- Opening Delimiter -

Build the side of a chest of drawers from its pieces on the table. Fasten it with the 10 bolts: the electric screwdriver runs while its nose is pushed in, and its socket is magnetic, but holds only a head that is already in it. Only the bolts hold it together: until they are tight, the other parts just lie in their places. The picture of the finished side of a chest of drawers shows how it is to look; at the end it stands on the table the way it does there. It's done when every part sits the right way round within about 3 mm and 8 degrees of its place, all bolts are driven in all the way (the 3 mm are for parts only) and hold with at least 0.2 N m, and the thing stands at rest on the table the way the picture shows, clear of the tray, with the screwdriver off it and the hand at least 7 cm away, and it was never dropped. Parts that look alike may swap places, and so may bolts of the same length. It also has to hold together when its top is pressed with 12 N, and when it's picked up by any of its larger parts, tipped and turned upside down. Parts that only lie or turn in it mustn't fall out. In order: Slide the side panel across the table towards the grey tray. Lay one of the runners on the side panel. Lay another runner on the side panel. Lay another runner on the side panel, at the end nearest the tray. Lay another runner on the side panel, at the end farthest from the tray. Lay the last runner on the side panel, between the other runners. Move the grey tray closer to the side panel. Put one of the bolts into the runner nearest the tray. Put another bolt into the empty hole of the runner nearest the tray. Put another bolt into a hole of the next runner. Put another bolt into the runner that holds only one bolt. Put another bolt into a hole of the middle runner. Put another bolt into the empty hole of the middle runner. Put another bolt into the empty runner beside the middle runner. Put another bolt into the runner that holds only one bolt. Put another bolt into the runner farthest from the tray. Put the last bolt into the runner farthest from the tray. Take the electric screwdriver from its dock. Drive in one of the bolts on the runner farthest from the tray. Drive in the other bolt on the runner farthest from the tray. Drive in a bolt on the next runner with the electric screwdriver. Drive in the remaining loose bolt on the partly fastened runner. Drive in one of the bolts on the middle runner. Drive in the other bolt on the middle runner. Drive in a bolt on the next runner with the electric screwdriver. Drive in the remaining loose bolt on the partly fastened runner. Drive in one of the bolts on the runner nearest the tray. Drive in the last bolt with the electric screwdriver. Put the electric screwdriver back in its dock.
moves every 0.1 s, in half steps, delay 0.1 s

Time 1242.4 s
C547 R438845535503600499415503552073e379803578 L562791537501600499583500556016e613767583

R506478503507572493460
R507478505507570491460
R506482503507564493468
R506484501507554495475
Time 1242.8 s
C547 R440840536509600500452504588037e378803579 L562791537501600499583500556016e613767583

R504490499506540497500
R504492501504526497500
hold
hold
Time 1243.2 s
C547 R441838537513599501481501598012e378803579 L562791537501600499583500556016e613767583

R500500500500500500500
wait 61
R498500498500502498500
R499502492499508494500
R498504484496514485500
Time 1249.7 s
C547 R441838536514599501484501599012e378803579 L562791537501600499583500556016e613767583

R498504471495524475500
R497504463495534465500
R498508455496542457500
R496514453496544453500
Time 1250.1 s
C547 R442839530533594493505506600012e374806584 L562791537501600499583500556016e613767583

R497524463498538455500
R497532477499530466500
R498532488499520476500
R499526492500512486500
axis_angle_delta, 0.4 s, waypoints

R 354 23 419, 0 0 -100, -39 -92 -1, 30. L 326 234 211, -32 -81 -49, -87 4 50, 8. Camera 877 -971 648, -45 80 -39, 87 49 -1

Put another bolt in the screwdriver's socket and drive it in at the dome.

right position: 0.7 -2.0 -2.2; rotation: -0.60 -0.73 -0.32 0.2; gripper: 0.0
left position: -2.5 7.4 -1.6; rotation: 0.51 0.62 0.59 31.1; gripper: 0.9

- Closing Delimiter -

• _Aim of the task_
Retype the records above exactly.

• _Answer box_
Build the side of a chest of drawers from its pieces on the table. Fasten it with the 10 bolts: the electric screwdriver runs while its nose is pushed in, and its socket is magnetic, but holds only a head that is already in it. Only the bolts hold it together: until they are tight, the other parts just lie in their places. The picture of the finished side of a chest of drawers shows how it is to look; at the end it stands on the table the way it does there. It's done when every part sits the right way round within about 3 mm and 8 degrees of its place, all bolts are driven in all the way (the 3 mm are for parts only) and hold with at least 0.2 N m, and the thing stands at rest on the table the way the picture shows, clear of the tray, with the screwdriver off it and the hand at least 7 cm away, and it was never dropped. Parts that look alike may swap places, and so may bolts of the same length. It also has to hold together when its top is pressed with 12 N, and when it's picked up by any of its larger parts, tipped and turned upside down. Parts that only lie or turn in it mustn't fall out. In order: Slide the side panel across the table towards the grey tray. Lay one of the runners on the side panel. Lay another runner on the side panel. Lay another runner on the side panel, at the end nearest the tray. Lay another runner on the side panel, at the end farthest from the tray. Lay the last runner on the side panel, between the other runners. Move the grey tray closer to the side panel. Put one of the bolts into the runner nearest the tray. Put another bolt into the empty hole of the runner nearest the tray. Put another bolt into a hole of the next runner. Put another bolt into the runner that holds only one bolt. Put another bolt into a hole of the middle runner. Put another bolt into the empty hole of the middle runner. Put another bolt into the empty runner beside the middle runner. Put another bolt into the runner that holds only one bolt. Put another bolt into the runner farthest from the tray. Put the last bolt into the runner farthest from the tray. Take the electric screwdriver from its dock. Drive in one of the bolts on the runner farthest from the tray. Drive in the other bolt on the runner farthest from the tray. Drive in a bolt on the next runner with the electric screwdriver. Drive in the remaining loose bolt on the partly fastened runner. Drive in one of the bolts on the middle runner. Drive in the other bolt on the middle runner. Drive in a bolt on the next runner with the electric screwdriver. Drive in the remaining loose bolt on the partly fastened runner. Drive in one of the bolts on the runner nearest the tray. Drive in the last bolt with the electric screwdriver. Put the electric screwdriver back in its dock.
moves every 0.1 s, in half steps, delay 0.1 s

Time 1242.4 s
C547 R438845535503600499415503552073e379803578 L562791537501600499583500556016e613767583

R506478503507572493460
R507478505507570491460
R506482503507564493468
R506484501507554495475
Time 1242.8 s
C547 R440840536509600500452504588037e378803579 L562791537501600499583500556016e613767583

R504490499506540497500
R504492501504526497500
hold
hold
Time 1243.2 s
C547 R441838537513599501481501598012e378803579 L562791537501600499583500556016e613767583

R500500500500500500500
wait 61
R498500498500502498500
R499502492499508494500
R498504484496514485500
Time 1249.7 s
C547 R441838536514599501484501599012e378803579 L562791537501600499583500556016e613767583

R498504471495524475500
R497504463495534465500
R498508455496542457500
R496514453496544453500
Time 1250.1 s
C547 R442839530533594493505506600012e374806584 L562791537501600499583500556016e613767583

R497524463498538455500
R497532477499530466500
R498532488499520476500
R499526492500512486500
axis_angle_delta, 0.4 s, waypoints

R 354 23 419, 0 0 -100, -39 -92 -1, 30. L 326 234 211, -32 -81 -49, -87 4 50, 8. Camera 877 -971 648, -45 80 -39, 87 49 -1

Put another bolt in the screwdriver's socket and drive it in at the dome.

right position: 0.7 -2.0 -2.2; rotation: -0.60 -0.73 -0.32 0.2; gripper: 0.0
left position: -2.5 7.4 -1.6; rotation: 0.51 0.62 0.59 31.1; gripper: 0.9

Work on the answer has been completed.